Kuehl's fax: 916-324-4823. Address: Office of Senator Sheila Kuehl, State Capitol, Room 5108, Sacramento, CA 95814.

March 5, 2007

Preservation blues

More worse demo?

The Garment & Citizen, a downtown free newspaper that lands in Echo Park driveways and increasingly has been relevant to the neighborhood at large, published a story March 2 about the woes of two would-be service providers in Echo Park. The story is sub-headlined "Parking, Grocery on Hold in Echo Park." One of the providers is the Foursquare Church at Angelus Temple, which the story says is being hobbled in its efforts clear away apartment rental units it owns to create parking for its congregants. The story's implication is that efforts to expand an HPOZ in the vicinity of Echo Park Lake have not only hog-tied the church, but have stopped a Tennessee grocery store chain from providing food to the neighborhood -- alarmist and almost certainly untrue.

Before we assemble an angry mob against preservation folks (who include myself, though I speak ONLY for myself here), let me point out: Foursquare's tear-down dreams mean the eviction -- already achieved in some cases -- of lower-income tenants, who probably will have to leave the neighborhood, if they want to live indoors. The tear-downs would be followed by a tall parking structure to uglify the vicinity and blot out a sense of history that is so valuable to the well-being of any community.

Nonetheless, Council President Garcetti has supported the Temple's project.

An Interim Control Ordinance does delay or prevent property owners, including churches, from tearing down buildings. To forestall the ill-advised destruction of homes and history before the matter has been studied is precisely what such an ordinance is for.

Still, there is no reason why the grocery store can't move in and do business.

The whole mess sent Curbed LA, which reported it on Friday, to the bar for a drink. It'll send me there, too.

In the meantime, tenants have been evicted from units on Lemoyne Street. Tenants also are being kicked out of apartments on Echo Park Avenue just north of a vacant lot where an apartment building collapsed in 2000, killing a 30-year-old man. The church previously had offered assurances these units would be restored and preserved. The properties in question are protected for the moment by the aforementioned Interim Control Ordinance, so it appears the church is following the LAUSD's 9A strategy: evictions first, permissions later -- let the empty buildings rot. Now there's a moral approach to a parking dilemma.

March 2, 2007

Speaking of teardowns...

...or what shouldn't be: A woman who attended one of the Echo Park Historical Society* walking tours recently emailed a set of poignant photographs she took of the houses the LAUSD would like to demolish on the south-western edge of Echo Park.

9A, as you may recall, is the site, named by the LAUSD where said agency seized the homes of over 200 people in an effort to build a school for pupils who don't exist, as falling enrollment in area schools has proved. Samuel Beckett would have loved it. The people who lost their homes don't think it's funny.

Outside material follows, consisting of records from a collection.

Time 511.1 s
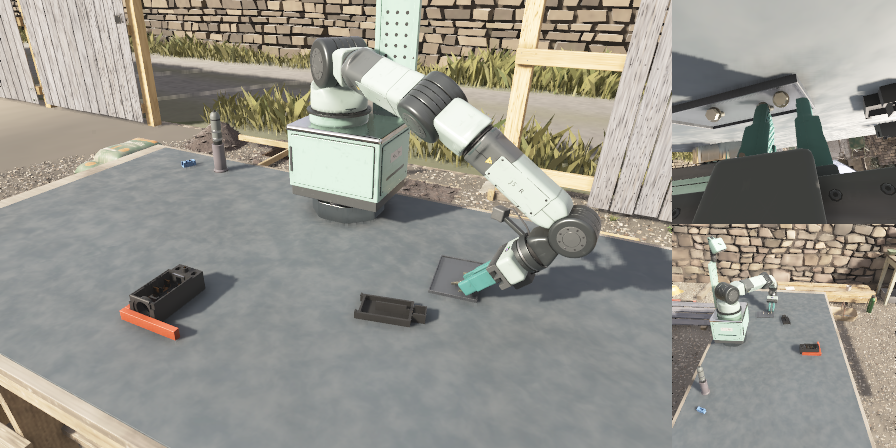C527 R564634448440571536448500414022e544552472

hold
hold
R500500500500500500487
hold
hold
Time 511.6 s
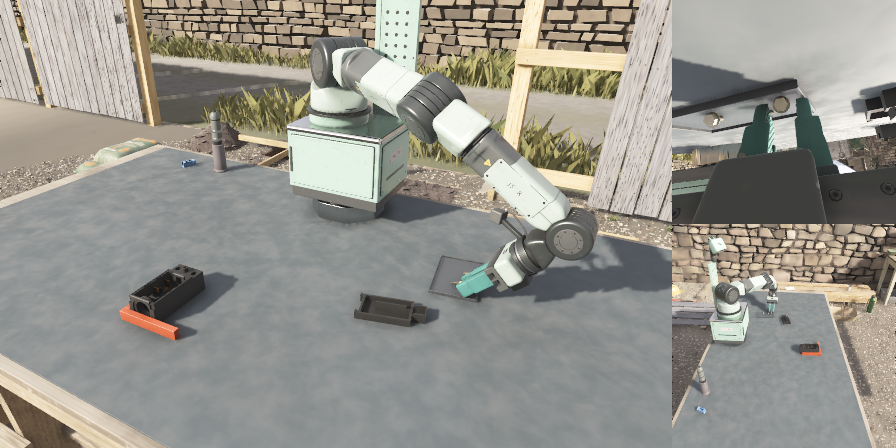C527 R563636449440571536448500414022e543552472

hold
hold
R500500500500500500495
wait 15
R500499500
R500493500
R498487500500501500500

In December the LAUSD was ordered by the court to conduct an environmental impact review. It now appears the staff of David Tokofsky are trying to rush the review through before this summer, when Tokofsky steps down as board member of the LAUSD's fifth district. The school, after all, is his baby.

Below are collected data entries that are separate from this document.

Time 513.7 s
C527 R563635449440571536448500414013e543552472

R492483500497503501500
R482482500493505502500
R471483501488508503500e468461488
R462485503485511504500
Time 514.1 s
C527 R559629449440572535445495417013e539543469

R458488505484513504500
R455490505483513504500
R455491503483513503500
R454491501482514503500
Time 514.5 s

As for a building already torn down, it's 860 Echo Park Avenue. Not 850.

And, for the record: the photograph of 860 Echo Park Ave., which has been credited in two links to Chicken Corner, is in fact a Martin Cox photo.

Curbed LA linked to Chicken Corner a couple of days ago, with interest in the missing building at 860 Echo Park Avenue. A lively -- and interesting -- 33-response conversation/insult fest about density planning and urban transportation followed.

Journalist/Intersections blogger Daniel Hernandez linked to Chicken Corner with memories of gang-bangers using the apartment building's walkway as a shortcut.

*(Disclosure: I am on the board of the Echo Park Historical Society.)